Jiang is joined on the Baylor-Waco project by co-principal investigator biofuel and waste energy researcher Alex Yokochi, Ph.D., professor of mechanical engineering and associate dean of research and graduate programs in Baylor’s School of Engineering and Computer Science. Stage 2 co-PI’s include Baylor colleagues Yang Li, Ph.D., assistant professor of environmental science, who will conduct high-fidelity climate modeling while also using emissions data generated from the new combustion system to investigate the effect on air quality, and Ray Perryman, Ph.D., president and CEO of The Perryman Group in Waco and a prior Nobel Prize nominee in economics, who will help estimate the economic impact of the resilient energy from the waste-to-energy project. In addition, Charles Dowdell, Chief Sustainability Officer for the City of Waco, serves as the CIVIC co-PI.

“The City of Waco is excited to announce participation in the NSF Award,” Dowdell said. “The partnership between the City of Waco and Baylor University represents an exciting research path forward that explores next-generation technologies to combat greenhouse gas emissions, which directly benefits the community. The pilot waste-to-energy system can simultaneously reduce the carbon footprint, alleviate waste treatment burdens of the local community and boost energy efficiency and resilience in a changing climate.”

“The City of Waco has been doing a wonderful job, and they have already established a collection system for landfill gas, mainly methane. We can use this collection system and build up our combustor to burn their fuels,” Jiang said. “Conventionally, those combustion systems cannot generate clean flares, so our goal is to use this new technology developed at Baylor to provide clean flare to improve the local air quality.

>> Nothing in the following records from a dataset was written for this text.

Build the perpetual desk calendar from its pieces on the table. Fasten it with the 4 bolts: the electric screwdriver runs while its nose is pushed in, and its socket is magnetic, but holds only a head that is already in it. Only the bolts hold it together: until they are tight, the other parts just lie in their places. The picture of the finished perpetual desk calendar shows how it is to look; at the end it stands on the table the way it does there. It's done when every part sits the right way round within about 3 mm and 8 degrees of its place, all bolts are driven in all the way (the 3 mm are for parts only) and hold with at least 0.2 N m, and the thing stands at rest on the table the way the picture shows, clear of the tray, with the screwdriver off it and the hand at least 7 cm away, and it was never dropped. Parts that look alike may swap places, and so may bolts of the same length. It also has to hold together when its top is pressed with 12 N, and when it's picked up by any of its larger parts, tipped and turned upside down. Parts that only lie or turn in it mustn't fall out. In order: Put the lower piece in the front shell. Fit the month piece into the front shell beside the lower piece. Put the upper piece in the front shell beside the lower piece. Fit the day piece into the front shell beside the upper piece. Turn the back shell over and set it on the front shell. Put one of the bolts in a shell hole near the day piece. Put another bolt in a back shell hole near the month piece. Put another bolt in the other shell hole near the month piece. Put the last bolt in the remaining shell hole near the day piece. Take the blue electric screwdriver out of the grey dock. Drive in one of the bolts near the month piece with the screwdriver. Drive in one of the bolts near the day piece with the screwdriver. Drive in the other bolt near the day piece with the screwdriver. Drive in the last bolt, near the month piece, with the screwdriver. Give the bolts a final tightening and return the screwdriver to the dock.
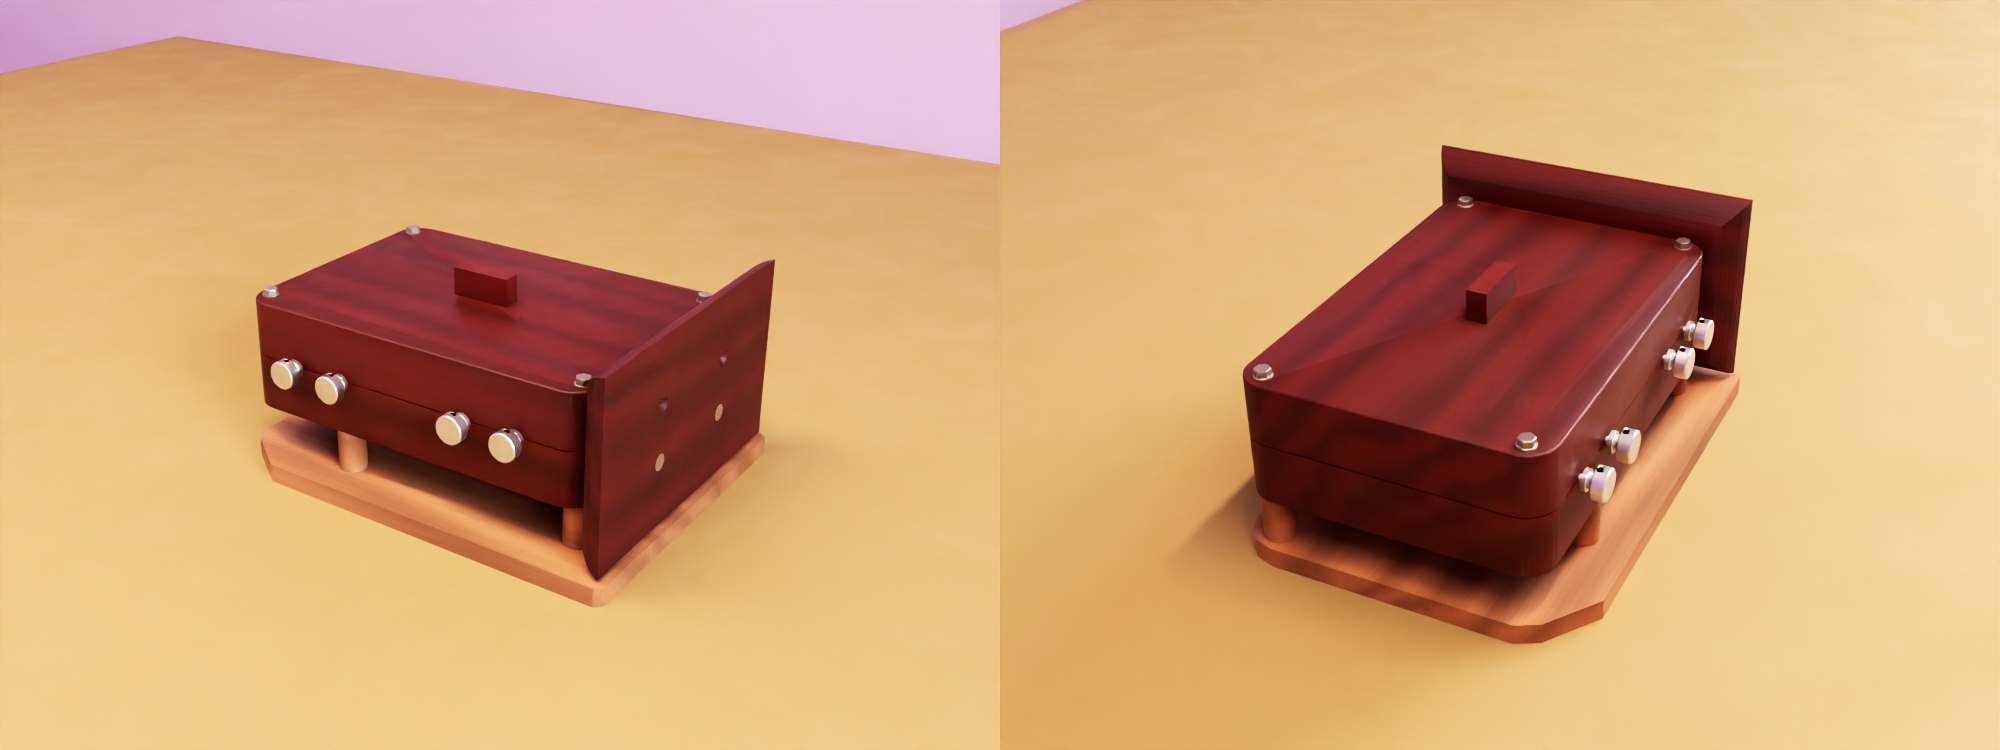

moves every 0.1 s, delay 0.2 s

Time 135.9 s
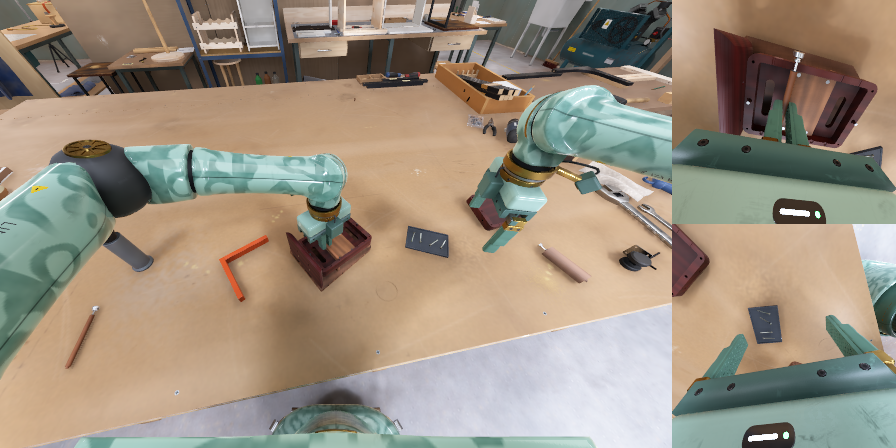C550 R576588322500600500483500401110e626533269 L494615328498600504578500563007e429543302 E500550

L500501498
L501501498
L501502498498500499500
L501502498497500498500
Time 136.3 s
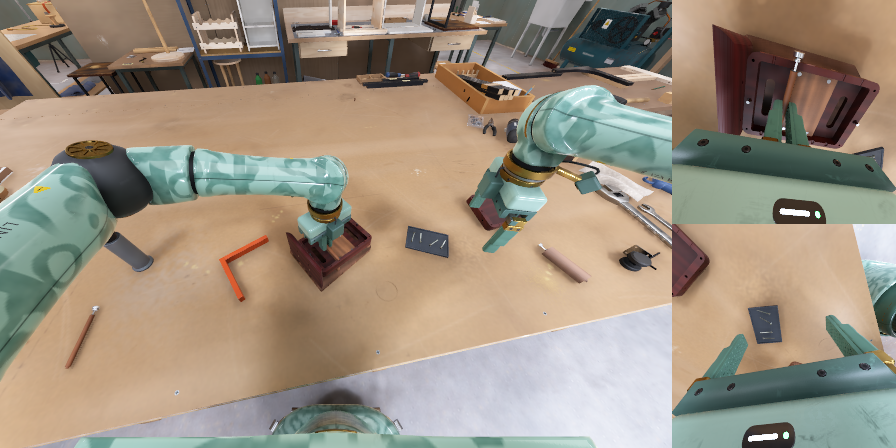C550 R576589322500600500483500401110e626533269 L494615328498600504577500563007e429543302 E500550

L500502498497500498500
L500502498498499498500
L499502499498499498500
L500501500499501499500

Then we can also integrate this combustor into maybe a turbine system, like a turbine generator, or external combustion engines that can be used for energy generation.”

The Civic Innovation Challenge is an opportunity to make civic research more actionable, as partnerships between the academic and local community are at the center of these projects.

“We are proud to see how investments like the Civic Innovation Challenge awards are igniting a powerful synergy between civic leaders and universities to develop community-driven solutions that forge resilient and equitable futures,” said Margaret Martonosi, NSF assistant director for Computer and Information Science and Engineering. “These $19 million awards represent a commitment to fostering innovation that is effective for American communities and creates opportunities everywhere. We are excited to see how these pioneering pilot programs produce scalable, sustainable, and transferable solutions that empower communities to thrive.”

ABOUT CIVIC

The Civic Innovation Challenge is organized in two stages. In the first stage, teams utilized planning grants of up to $50,000 per team over a period of six months. These teams then refined their projects and competed for the second stage grants of up to $1 million per team over a period of 12 months. These second-stage awards will support ready-to-implement research-based pilot projects and have been offered to a cohort of awardees in each track. Only awardees of Stage 1 were eligible to submit proposals for Stage 2.

ABOUT BAYLOR UNIVERSITY

Baylor University is a private Christian University and a nationally ranked Research 1 institution. The University provides a vibrant campus community for more than 20,000 students by blending interdisciplinary research with an international reputation for educational excellence and a faculty commitment to teaching and scholarship. Chartered in 1845 by the Republic of Texas through the efforts of Baptist pioneers, Baylor is the oldest continually operating University in Texas. Located in Waco, Baylor welcomes students from all 50 states and more than 100 countries to study a broad range of degrees among its 12 nationally recognized academic divisions.